Panelists: Benjamin Levy, MD, Johns Hopkins Sidney Kimmel Cancer Center, Sibley Memorial Hospitale; Mark Agulnik, MD, Northwestern University Feinberg School of Medicine; Marcia Brose, MD, PhD, University of Pennsylvania; Edward Kim, MD, Levine Cancer Institute, Atrium Health ; John Marshall, MD, Georgetown University; Philip Agop Philip, MD, PhD, FRCP, Barbara Ann Karmanos Cancer Institute
Published: Monday, May 20, 2019



Transcript: 

Benjamin P. Levy, MD: I promised you would we talk about next-generation sequencing [NGS]. Finally, we’re there. We’ve touched upon a lot of these points already, but I think it’s important to reinforce them and contextualize them in terms of what we’re doing within each of our disease states. Next-generation sequencing is clearly moving forward. The depth and breadth of what we can capture is fascinating, in terms of what we can get. Obviously, when we find something, we can give the patient the right drug. We’ll start with the colorectal people. Is next-generation sequencing done on every single patient? Philip, you mentioned stage IV versus stage III. I learned something. We’re doing it a lot in lung, obviously, but is this something you’re doing on all of your patients?

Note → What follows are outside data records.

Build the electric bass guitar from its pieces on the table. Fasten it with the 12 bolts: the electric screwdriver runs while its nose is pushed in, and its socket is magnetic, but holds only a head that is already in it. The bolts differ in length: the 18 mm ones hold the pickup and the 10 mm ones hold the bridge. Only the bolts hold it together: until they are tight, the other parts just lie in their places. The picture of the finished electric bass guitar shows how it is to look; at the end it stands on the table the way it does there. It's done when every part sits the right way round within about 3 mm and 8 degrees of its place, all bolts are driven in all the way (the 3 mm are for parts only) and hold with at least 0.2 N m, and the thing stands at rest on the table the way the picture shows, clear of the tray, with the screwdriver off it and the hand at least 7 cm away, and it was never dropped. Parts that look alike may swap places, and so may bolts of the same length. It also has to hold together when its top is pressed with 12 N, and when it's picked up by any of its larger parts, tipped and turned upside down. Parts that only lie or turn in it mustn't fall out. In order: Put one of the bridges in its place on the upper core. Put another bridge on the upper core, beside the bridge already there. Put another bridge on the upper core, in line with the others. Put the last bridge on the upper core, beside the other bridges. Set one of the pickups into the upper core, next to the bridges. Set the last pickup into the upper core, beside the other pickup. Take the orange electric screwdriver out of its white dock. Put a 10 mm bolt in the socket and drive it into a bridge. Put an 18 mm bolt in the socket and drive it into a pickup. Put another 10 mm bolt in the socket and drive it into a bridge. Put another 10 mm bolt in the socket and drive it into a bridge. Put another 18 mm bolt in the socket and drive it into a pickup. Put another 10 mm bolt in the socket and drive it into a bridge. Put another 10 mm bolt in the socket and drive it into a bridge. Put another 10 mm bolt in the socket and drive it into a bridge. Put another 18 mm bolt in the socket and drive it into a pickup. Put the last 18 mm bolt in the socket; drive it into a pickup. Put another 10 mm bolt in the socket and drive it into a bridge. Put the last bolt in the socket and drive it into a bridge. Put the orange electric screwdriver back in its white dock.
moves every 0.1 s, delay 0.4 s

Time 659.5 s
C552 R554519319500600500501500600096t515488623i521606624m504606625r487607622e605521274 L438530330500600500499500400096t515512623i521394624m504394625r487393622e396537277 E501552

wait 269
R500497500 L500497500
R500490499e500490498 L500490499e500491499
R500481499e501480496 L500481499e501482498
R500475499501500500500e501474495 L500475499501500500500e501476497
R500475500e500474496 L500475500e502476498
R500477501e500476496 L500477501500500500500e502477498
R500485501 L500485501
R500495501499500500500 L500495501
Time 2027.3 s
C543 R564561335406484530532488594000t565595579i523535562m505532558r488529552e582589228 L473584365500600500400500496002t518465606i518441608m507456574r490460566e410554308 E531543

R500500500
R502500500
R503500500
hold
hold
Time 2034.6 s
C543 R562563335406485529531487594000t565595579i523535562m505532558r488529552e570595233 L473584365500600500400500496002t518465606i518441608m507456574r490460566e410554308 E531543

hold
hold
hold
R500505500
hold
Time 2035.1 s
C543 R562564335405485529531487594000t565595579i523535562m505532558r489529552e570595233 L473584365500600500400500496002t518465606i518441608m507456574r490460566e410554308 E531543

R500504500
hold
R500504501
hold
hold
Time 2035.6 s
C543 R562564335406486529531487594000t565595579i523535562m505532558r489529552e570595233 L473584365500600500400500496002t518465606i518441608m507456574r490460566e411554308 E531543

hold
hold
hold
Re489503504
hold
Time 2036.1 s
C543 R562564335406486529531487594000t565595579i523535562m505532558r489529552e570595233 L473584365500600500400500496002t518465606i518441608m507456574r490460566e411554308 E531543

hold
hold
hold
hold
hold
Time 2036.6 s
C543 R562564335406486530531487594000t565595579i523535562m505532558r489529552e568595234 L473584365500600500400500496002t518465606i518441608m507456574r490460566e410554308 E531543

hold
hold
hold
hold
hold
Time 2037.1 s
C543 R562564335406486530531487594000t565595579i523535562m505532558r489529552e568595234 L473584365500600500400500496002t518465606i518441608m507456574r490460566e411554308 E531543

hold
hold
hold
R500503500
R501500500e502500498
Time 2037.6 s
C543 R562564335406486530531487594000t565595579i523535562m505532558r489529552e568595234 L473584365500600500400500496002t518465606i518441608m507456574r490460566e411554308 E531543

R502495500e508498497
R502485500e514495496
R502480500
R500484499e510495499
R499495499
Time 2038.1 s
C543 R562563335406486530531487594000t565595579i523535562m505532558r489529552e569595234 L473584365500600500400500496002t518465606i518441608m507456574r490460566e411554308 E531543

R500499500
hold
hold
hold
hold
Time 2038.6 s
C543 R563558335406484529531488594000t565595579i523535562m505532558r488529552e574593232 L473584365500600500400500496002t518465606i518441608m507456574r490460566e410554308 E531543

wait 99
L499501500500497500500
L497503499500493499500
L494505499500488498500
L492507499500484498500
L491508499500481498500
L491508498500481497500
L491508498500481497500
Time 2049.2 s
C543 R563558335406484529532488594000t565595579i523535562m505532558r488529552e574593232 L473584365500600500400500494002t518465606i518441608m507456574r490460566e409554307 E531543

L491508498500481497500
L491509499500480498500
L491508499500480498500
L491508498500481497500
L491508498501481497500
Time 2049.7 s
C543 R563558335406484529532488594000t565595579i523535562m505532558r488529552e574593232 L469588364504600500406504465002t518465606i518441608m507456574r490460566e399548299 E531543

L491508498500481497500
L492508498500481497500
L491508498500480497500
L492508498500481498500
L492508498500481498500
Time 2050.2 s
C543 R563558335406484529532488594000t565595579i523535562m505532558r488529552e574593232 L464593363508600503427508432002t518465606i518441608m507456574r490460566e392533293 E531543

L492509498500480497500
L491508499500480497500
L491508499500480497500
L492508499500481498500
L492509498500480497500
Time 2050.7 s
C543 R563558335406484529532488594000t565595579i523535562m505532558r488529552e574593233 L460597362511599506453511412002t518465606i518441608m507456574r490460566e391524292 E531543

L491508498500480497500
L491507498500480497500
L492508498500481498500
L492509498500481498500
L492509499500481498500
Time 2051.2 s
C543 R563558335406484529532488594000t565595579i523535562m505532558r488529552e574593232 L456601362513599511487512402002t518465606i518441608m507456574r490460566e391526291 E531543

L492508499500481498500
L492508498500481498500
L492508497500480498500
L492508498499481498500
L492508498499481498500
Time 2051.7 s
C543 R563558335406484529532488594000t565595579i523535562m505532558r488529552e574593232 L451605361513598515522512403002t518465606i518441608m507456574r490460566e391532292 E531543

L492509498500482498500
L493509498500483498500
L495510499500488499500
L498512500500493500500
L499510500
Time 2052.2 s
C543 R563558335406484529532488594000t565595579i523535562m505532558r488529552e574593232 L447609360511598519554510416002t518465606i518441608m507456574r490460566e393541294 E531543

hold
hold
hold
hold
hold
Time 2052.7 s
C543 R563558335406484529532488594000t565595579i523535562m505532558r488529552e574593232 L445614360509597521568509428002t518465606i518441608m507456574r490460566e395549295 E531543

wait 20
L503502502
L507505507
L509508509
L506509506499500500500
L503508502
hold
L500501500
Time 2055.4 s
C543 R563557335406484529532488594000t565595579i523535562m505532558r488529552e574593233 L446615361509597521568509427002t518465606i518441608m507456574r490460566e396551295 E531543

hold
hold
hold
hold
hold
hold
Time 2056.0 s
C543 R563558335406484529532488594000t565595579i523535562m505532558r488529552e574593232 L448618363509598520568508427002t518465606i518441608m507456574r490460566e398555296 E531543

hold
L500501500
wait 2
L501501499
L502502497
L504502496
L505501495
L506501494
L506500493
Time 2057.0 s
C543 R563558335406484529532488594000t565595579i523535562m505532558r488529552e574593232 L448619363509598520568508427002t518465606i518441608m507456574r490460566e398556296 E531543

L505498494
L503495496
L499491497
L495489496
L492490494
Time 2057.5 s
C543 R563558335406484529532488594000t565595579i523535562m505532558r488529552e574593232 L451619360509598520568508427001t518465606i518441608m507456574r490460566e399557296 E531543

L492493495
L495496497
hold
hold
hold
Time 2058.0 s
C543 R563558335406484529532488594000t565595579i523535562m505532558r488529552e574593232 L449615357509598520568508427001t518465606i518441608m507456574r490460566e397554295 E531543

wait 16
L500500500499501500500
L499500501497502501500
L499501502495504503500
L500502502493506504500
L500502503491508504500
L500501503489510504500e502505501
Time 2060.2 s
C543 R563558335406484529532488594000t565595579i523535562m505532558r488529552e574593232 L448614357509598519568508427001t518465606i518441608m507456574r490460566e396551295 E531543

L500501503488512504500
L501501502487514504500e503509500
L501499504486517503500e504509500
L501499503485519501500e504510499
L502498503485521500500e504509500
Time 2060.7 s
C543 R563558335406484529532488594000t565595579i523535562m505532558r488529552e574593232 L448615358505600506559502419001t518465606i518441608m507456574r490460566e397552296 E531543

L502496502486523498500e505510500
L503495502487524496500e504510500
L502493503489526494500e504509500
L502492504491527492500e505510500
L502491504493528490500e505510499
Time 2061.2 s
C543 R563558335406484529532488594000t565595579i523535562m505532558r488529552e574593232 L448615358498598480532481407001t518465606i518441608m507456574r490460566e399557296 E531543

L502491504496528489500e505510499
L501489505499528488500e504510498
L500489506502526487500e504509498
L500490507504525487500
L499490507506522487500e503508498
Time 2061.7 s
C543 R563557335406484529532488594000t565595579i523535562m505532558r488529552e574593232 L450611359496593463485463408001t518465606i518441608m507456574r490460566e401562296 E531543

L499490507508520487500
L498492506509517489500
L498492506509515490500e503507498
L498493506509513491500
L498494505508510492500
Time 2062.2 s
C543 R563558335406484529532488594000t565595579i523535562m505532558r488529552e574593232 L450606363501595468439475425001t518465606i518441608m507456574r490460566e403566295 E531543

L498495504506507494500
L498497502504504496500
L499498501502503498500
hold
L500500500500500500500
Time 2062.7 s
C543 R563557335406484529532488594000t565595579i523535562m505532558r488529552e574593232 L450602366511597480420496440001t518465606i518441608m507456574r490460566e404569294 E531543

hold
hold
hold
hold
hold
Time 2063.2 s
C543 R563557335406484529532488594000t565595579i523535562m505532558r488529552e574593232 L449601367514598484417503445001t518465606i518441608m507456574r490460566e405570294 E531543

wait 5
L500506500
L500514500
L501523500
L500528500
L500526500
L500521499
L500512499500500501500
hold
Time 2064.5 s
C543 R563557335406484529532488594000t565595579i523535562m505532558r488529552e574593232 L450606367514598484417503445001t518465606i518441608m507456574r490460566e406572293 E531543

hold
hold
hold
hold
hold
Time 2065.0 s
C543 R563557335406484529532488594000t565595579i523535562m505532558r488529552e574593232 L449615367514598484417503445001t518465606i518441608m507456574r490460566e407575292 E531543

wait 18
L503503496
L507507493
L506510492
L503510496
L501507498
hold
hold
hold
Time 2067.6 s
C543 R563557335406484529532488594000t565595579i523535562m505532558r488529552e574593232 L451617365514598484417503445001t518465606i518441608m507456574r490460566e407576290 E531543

John L. Marshall, MD: Well, maybe I’d broaden it just a bit. I think we should quit calling it next-generation sequencing. It’s really molecular profiling because it’s not just DNA. That’s really what we think of, truly, with NGS. There’s some sort of molecular characterization from the sort of oligo or a la carte ordering that’s required, as we talked about, based on the disease, to this now broader testing, which is this big wide net, most of which we catch a bunch of krill that we’re never going to eat, and now to multiomics and how are we going to measure the complexity. So we’re in the middle age of this in some way.

But certainly, for colorectal cancer, all patients, all stages need to know microsatellite instability [MSI]. So how you do that? If you want to just do a la carte and do an IHC [immunohistochemistry] for every patient, that’s fine. More and more, we need to know tumor mutational burdens to kind of confirm this and the like. So honestly, for me, for colorectal in all stages, I’m sending broad profiling. Certainly, for metastatic disease, we need BRAF and all of the RAS genes. We need MSI, NTRK, and the other rare things, HER2, that might target us to some other therapies in our world. And so, I think for colorectal, specifically, broad profiling is appropriate for all stage IVs, and MSI for all patients.

Benjamin P. Levy, MD: Philip, anything to add?

Philip Agop Philip, MD, PhD, FRCP: Not more to add, but again, while John was referring to colorectal, I also do upper GI [gastrointestinal]. I also do neuroendocrine tumors. Believe it or not, it’s helping me in some patients with neuroendocrine tumors, regarding how to manage them. So I really firmly believe that every patient with stage IV disease should go through it. And the real question is the timing of it. When do you do it? The timing is important. Sometimes people are waiting until the patient has a progression after frontline treatment. In the era of targeted therapies, in general, but also in trying to put patients on clinical trials and things like that, I believe it has to be done at the time of the diagnosis or whenever you find that the patient has recurrent or stage IV disease. Do you agree with that?

John L. Marshall, MD: I do.

Benjamin P. Levy, MD: And what about pancreas?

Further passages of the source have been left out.